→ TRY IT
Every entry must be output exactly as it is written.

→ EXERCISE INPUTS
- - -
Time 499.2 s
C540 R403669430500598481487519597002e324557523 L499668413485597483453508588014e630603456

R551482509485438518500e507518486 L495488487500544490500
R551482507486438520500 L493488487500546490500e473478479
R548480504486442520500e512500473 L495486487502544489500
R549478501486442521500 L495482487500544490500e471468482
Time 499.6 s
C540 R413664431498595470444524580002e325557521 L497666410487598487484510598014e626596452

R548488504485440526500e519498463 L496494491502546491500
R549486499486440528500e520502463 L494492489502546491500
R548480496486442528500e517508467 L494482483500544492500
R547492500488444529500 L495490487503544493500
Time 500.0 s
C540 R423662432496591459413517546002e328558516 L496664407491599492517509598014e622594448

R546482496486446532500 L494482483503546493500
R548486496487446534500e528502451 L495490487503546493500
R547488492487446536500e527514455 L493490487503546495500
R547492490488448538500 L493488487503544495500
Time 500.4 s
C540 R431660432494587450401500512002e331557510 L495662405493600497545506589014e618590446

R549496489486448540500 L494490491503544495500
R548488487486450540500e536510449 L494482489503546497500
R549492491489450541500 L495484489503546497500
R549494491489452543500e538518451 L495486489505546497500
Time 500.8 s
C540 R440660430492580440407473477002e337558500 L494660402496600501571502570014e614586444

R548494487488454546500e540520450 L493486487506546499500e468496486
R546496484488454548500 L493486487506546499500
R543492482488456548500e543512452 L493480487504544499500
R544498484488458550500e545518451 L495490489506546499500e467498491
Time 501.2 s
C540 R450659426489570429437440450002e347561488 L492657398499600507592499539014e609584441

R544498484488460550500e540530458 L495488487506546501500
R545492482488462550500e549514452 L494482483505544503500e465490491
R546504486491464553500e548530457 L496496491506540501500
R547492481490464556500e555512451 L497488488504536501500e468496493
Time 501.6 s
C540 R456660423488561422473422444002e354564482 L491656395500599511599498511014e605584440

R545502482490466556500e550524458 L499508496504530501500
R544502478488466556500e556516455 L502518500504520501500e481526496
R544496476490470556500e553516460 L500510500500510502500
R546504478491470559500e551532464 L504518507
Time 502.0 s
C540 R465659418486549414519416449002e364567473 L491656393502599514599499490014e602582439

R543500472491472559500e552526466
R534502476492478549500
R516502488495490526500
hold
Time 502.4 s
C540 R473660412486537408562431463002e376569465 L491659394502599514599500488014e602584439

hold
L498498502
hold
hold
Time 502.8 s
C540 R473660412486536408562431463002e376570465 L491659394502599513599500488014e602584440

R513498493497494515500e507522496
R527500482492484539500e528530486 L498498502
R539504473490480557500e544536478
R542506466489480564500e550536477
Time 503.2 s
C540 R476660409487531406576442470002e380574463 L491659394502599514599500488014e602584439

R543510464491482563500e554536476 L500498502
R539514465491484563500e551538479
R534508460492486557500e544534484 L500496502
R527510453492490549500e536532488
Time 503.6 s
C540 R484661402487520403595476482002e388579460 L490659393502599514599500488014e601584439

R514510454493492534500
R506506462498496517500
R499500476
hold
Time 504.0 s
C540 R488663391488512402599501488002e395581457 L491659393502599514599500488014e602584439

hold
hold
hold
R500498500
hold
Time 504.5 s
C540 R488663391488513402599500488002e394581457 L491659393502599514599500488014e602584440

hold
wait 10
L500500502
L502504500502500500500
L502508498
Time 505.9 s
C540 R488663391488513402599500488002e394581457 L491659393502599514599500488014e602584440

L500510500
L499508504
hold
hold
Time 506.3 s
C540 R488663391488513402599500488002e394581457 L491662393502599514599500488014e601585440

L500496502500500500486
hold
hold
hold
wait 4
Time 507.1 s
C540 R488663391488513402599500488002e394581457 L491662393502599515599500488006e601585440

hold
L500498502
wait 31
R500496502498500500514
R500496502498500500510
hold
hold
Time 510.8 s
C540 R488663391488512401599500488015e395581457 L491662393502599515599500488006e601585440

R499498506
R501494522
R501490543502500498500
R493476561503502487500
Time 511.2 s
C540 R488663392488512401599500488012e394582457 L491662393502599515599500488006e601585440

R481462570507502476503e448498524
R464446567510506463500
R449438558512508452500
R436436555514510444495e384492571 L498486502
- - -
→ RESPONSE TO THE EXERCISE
Time 499.2 s
C540 R403669430500598481487519597002e324557523 L499668413485597483453508588014e630603456

R551482509485438518500e507518486 L495488487500544490500
R551482507486438520500 L493488487500546490500e473478479
R548480504486442520500e512500473 L495486487502544489500
R549478501486442521500 L495482487500544490500e471468482
Time 499.6 s
C540 R413664431498595470444524580002e325557521 L497666410487598487484510598014e626596452

R548488504485440526500e519498463 L496494491502546491500
R549486499486440528500e520502463 L494492489502546491500
R548480496486442528500e517508467 L494482483500544492500
R547492500488444529500 L495490487503544493500
Time 500.0 s
C540 R423662432496591459413517546002e328558516 L496664407491599492517509598014e622594448

R546482496486446532500 L494482483503546493500
R548486496487446534500e528502451 L495490487503546493500
R547488492487446536500e527514455 L493490487503546495500
R547492490488448538500 L493488487503544495500
Time 500.4 s
C540 R431660432494587450401500512002e331557510 L495662405493600497545506589014e618590446

R549496489486448540500 L494490491503544495500
R548488487486450540500e536510449 L494482489503546497500
R549492491489450541500 L495484489503546497500
R549494491489452543500e538518451 L495486489505546497500
Time 500.8 s
C540 R440660430492580440407473477002e337558500 L494660402496600501571502570014e614586444

R548494487488454546500e540520450 L493486487506546499500e468496486
R546496484488454548500 L493486487506546499500
R543492482488456548500e543512452 L493480487504544499500
R544498484488458550500e545518451 L495490489506546499500e467498491
Time 501.2 s
C540 R450659426489570429437440450002e347561488 L492657398499600507592499539014e609584441

R544498484488460550500e540530458 L495488487506546501500
R545492482488462550500e549514452 L494482483505544503500e465490491
R546504486491464553500e548530457 L496496491506540501500
R547492481490464556500e555512451 L497488488504536501500e468496493
Time 501.6 s
C540 R456660423488561422473422444002e354564482 L491656395500599511599498511014e605584440

R545502482490466556500e550524458 L499508496504530501500
R544502478488466556500e556516455 L502518500504520501500e481526496
R544496476490470556500e553516460 L500510500500510502500
R546504478491470559500e551532464 L504518507
Time 502.0 s
C540 R465659418486549414519416449002e364567473 L491656393502599514599499490014e602582439

R543500472491472559500e552526466
R534502476492478549500
R516502488495490526500
hold
Time 502.4 s
C540 R473660412486537408562431463002e376569465 L491659394502599514599500488014e602584439

hold
L498498502
hold
hold
Time 502.8 s
C540 R473660412486536408562431463002e376570465 L491659394502599513599500488014e602584440

R513498493497494515500e507522496
R527500482492484539500e528530486 L498498502
R539504473490480557500e544536478
R542506466489480564500e550536477
Time 503.2 s
C540 R476660409487531406576442470002e380574463 L491659394502599514599500488014e602584439

R543510464491482563500e554536476 L500498502
R539514465491484563500e551538479
R534508460492486557500e544534484 L500496502
R527510453492490549500e536532488
Time 503.6 s
C540 R484661402487520403595476482002e388579460 L490659393502599514599500488014e601584439

R514510454493492534500
R506506462498496517500
R499500476
hold
Time 504.0 s
C540 R488663391488512402599501488002e395581457 L491659393502599514599500488014e602584439

hold
hold
hold
R500498500
hold
Time 504.5 s
C540 R488663391488513402599500488002e394581457 L491659393502599514599500488014e602584440

hold
wait 10
L500500502
L502504500502500500500
L502508498
Time 505.9 s
C540 R488663391488513402599500488002e394581457 L491659393502599514599500488014e602584440

L500510500
L499508504
hold
hold
Time 506.3 s
C540 R488663391488513402599500488002e394581457 L491662393502599514599500488014e601585440

L500496502500500500486
hold
hold
hold
wait 4
Time 507.1 s
C540 R488663391488513402599500488002e394581457 L491662393502599515599500488006e601585440

hold
L500498502
wait 31
R500496502498500500514
R500496502498500500510
hold
hold
Time 510.8 s
C540 R488663391488512401599500488015e395581457 L491662393502599515599500488006e601585440

R499498506
R501494522
R501490543502500498500
R493476561503502487500
Time 511.2 s
C540 R488663392488512401599500488012e394582457 L491662393502599515599500488006e601585440

R481462570507502476503e448498524
R464446567510506463500
R449438558512508452500
R436436555514510444495e384492571 L498486502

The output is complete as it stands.